The gap has become more noticeable in recent years “when setting parameters for applying for federal grants or reducing FSIS overtime charges,” Young said.
AAMP recommended basing the size on production volume instead of the number of employees, which could vary greatly in plants “based on types of products produced as well as automation used in the production of those products,” Young said.
Farm Action, which advocates against monopolies in agriculture, also recommended using production volumes, but said in its comments that “USDA should also evaluate establishment size at the level of the parent enterprise rather than solely at the individual facility level.”

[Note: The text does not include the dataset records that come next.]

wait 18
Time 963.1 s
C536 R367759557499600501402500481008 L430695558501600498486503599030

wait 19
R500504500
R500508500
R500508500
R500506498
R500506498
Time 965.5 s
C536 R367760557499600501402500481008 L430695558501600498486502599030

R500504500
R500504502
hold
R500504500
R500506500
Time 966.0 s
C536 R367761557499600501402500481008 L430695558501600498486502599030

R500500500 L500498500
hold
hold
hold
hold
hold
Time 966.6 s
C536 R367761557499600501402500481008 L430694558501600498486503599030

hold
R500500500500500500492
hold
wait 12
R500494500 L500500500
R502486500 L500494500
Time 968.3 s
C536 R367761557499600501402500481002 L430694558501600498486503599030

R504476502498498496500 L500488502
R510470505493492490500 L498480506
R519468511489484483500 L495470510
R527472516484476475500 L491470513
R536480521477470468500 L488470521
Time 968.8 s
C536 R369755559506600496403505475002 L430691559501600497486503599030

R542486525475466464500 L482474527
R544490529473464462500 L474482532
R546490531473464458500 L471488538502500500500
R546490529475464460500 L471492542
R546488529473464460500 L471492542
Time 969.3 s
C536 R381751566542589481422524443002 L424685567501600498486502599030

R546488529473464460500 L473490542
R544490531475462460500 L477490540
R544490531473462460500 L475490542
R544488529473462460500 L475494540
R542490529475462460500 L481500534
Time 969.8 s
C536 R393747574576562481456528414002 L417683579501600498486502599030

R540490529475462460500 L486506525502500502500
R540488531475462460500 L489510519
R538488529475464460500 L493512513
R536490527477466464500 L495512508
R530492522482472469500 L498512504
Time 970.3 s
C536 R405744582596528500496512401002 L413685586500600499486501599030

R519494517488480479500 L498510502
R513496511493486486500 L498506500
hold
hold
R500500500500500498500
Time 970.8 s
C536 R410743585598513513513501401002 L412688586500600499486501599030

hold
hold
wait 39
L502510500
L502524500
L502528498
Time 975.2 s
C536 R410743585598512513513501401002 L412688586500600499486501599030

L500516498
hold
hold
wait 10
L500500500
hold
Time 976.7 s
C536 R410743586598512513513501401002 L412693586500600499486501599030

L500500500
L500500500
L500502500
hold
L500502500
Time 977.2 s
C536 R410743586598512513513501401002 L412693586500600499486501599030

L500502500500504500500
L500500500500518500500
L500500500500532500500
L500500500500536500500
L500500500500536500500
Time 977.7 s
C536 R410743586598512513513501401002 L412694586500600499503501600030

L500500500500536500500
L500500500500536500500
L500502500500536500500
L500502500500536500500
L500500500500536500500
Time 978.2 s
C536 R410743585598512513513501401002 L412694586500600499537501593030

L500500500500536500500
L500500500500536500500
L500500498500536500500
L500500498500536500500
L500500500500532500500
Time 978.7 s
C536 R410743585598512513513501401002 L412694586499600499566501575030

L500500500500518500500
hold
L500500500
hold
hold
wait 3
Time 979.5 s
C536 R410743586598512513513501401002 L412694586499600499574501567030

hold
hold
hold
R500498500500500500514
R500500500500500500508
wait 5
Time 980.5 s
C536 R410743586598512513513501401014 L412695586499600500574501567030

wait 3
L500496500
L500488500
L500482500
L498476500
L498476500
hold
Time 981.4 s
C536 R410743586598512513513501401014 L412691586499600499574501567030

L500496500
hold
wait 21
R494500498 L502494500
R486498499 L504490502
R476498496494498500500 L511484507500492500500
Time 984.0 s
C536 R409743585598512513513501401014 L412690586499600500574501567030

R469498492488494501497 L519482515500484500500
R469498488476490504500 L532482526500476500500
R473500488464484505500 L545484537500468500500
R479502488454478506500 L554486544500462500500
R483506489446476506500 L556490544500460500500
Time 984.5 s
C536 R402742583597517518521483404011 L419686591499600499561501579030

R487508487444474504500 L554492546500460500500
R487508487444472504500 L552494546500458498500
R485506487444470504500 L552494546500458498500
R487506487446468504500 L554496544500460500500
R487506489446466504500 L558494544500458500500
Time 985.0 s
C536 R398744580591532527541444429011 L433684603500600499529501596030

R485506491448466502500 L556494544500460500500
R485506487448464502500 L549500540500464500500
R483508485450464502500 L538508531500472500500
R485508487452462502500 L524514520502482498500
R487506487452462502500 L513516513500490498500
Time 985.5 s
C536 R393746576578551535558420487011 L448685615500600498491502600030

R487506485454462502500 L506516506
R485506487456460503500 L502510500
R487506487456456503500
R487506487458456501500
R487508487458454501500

“Subsidiaries of dominant meatpacking companies should not qualify for benefits intended for genuinely small independent processors merely because an individual facility falls below a numerical threshold,” the group said.
Land access grantees join lawsuit
Two dozen groups and local governments who had grant agreements under a program meant to increase access to land for farming are joining a lawsuit and seeking an injunction restoring the grants.
The lawsuit, which was originally filed by the Urban Sustainability Directors Network, resulted in an injunction restoring a handful of grants, including one for $28 million under the Urban and Community Forestry Assistance program.
USDA terminated the $300 million Increasing Land, Capital, and Market Access Program in April, claiming waste by the recipients.
Among the new plaintiffs are 2020 Farmers Collaborative, African Alliance of Rhode Island, Black Oregon Land Trust, H.O.P.E For Small Farm Sustainability and the Kansas Black Farmers Association.
The grants the new plaintiffs are suing to restore total $127 million.
Termination letters to the grantees “make vague references to ‘DEI preferences,’ and include incorrect claims that the programs don’t align with congressional intent or that the grants represent ‘waste, fraud, and abuse,’” according to a press release. “Over the course of this litigation, the government has repeatedly failed to substantiate ‘waste, fraud and abuse’ in terminated grants.”
New consortium established to address food safety testing
The National Institute of Standards and Technology, or NIST, is setting up a Food Nutrition and Safety Measurements and Methods Consortium.
The consortium “will bring together stakeholders to identify and address measurement and standards needs related to analytical testing of food ingredients and food products,” according to a notice in Wednesday’s Federal Register. Its efforts “are intended to advance food measurement capabilities, support the development of food reference materials, and collect data to support the development of best practices and standard methods.”
Greater mental health awareness for farmers sought
Reducing the stigma of mental illness within the agriculture industry is the focus of a bipartisan and bicameral resolution unveiled on Tuesday.
Sens. Deb Fischer, R-Neb., and Michael Bennet, D-Colo., introduced a resolution to designate May 29 “Mental Health Awareness in Agriculture Day,” the lawmakers said.
“A struggling farm economy is making life even harder, and it weighs heavily on the minds of those who feed and fuel our nation,” Fischer said in a statement.
The suicide rate among farmers is 3.5 times higher than the general population, according to the National Rural Health Association.
“Providing visibility and awareness to address these challenges is essential for progress,” Bennet said.
The measure is backed by lawmakers including Senate Ag Committee Chairman John Boozman, R-Ark., and Sen. Amy Klobuchar, the panel’s top-ranking Democrat.
Reps. Mike Bost R-Ill., and Kim Schrier, D-Wash., introduced a companion resolution in the House. Ag groups including the American Soybean Association and Farm Credit Services of America support the measure.
Final Word
“I think we're going to see exciting things on the horizon with the India deal as it relates to U.S. agriculture, but no news to break at the moment for you.” – USDA Undersecretary of Agriculture for Trade and Foreign Agricultural Affairs Luke Lindberg, responding to a question about which ag products India might commit to buy. Secretary of State Marco Rubio has said India will buy $500 billion worth of American goods, including agricultural imports, over the next five years.